Fig. 1: Contrast-adjusted image of a permanently shadowed region (PSR) on the Moon before / after applying our SciML denoising algorithm, called HORUS. For the first time, HORUS is able to see features inside the PSR such as craters and boulders down to 3-5 meters in size. Raw image credits to LROC/GSFC/ASU. Location: Kocher crater (lunar south pole).

We developed deep learning techniques to enhance low-light images of PSRs captured by the Lunar Reconnaissance Orbiter’s Narrow Angle Camera (LRO NAC). Our approach, called HORUS, or Hyper Effective nOise Removal U-Net Software, uses a physical noise model and real calibration measurements to accurately model and remove noise in these images. HORUS is able to reveal geological features like boulders and craters inside PSRs as small as 3 meters for the first time (Fig. 2), enabling mission planners to plan traverses into PSRs and scientists to better understand these extreme environments.

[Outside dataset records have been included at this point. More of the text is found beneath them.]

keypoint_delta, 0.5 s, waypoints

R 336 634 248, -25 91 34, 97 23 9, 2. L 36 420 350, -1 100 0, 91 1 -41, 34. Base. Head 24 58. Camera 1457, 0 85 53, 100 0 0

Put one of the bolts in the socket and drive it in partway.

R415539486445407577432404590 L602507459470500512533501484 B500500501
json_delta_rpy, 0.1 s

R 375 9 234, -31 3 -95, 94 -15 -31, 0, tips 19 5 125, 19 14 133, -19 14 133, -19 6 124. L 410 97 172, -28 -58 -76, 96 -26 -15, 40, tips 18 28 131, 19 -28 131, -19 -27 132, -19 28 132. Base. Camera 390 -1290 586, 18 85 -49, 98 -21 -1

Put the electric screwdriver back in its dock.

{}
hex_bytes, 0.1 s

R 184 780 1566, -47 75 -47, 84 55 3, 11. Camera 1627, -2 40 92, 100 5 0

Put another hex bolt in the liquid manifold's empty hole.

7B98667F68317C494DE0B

Fig. 2: The HORUS noise removal software. Raw images of PSRs are very noisy (left hand side), and we used two deep neural networks to remove camera-related and photon noise from these images, producing clean images as output (right hand side).

Restoring Mars imagery

Meanwhile, the High Resolution Imaging Science Experiment (HiRISE) is a camera aboard the Mars Reconnaissance Orbiter which has played an essential part in understanding the Martian surface since it was launched in 2005. Unfortunately, in July 2023 some central pixels in the images permanently malfunctioned, resulting in a large missing data gap (Fig. 3). We are currently developing SciML-based methods to reconstruct these missing pixels based on their surrounding pixels and other wavelength bands, restoring the integrity of the images. This restoration is crucial for accurate terrain analysis and mission planning on Mars.

Fig. 3: Post-2023 HiRISE image of Martian surface showing missing data gap, after the central pixels failed. Original analysis: McEwen et al. (2024). Image credits: NASA/JPL/University of Arizona.

Applications and impact

Our PSR imaging denoising technology was used by NASA to plan safer traverses for their upcoming VIPER mission, which will drive a rover directly into a PSR to search for water, and help NASA select potential landing sites for the Artemis program. We are currently working with the HiRISE Mars imagery team to deploy our pixel reconstruction methods into their production pipelines.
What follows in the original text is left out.